Loading binary data with FixedLengthRecordDataset in TensorFlow


I'm trying to figure out how to load binary data file using FixedLengthRecordDataset:

import tensorflow as tf
import struct
import numpy as np

RAW_N = 2 + 20*20 + 1

def convert_binary_to_float_array(register):
    return struct.unpack('f'*RAW_N, register.numpy())

raw_dataset = tf.data.FixedLengthRecordDataset(filenames=['mydata.bin'],record_bytes=RAW_N*4)
float_ds = raw_dataset.map(map_func=convert_binary_to_float_array)

This code throws:

AttributeError: in user code:

tf-load-data.py:14 convert_binary_to_float_array  *
    return struct.unpack('f'*RAW_N, register.numpy())

AttributeError: 'Tensor' object has no attribute 'numpy'

numpy() is available if I try to iterate over the dataset:

raw_dataset = tf.data.FixedLengthRecordDataset(filenames=['mydata.bin'],record_bytes=RAW_N*4)

for register in raw_dataset:
    print(struct.unpack('f'*RAW_N, register.numpy()))

By reading the Tensor type description, I realized that numpy() is available only during eager execution. Thus, I can deduce that during the map() call the elements are not provided as EagerTensor.

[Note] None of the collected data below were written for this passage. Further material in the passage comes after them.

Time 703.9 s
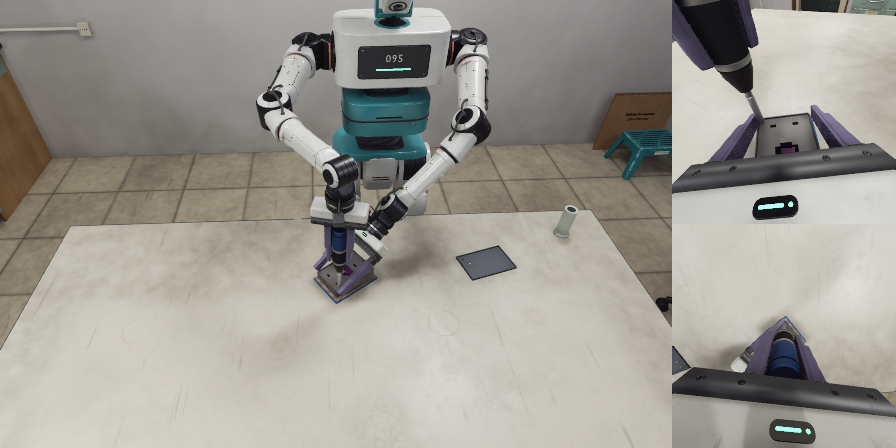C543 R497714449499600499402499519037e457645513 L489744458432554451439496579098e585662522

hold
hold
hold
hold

How to load this data into a dataset?

I'm using TensorFlow 2.4.1


Solution

  • I would suggest working with tf.io.decode_raw. I unfortunately do not know what mydata.bin looks like so I created some dummy data:

    import random
    import struct
    import tensorflow as tf
    import numpy as np
    
    RAW_N = 2 + 20*20 + 1
    
    bytess = random.sample(range(1, 5000), RAW_N*4)
    with open('mydata.bin', 'wb') as f:
      f.write(struct.pack('1612i', *bytess))
    
    def convert_binary_to_float_array(register):
        return tf.io.decode_raw(register, out_type=tf.float32)
    
    raw_dataset = tf.data.FixedLengthRecordDataset(filenames=['/content/mydata.bin'], record_bytes=RAW_N*4)
    raw_dataset = raw_dataset.map(convert_binary_to_float_array)
    
    for register in raw_dataset:
      print(register)
    

    You could also try first decoding your data into integers with tf.io.decode_raw and then casting to float with tf.cast, but I am not sure if it will make a difference.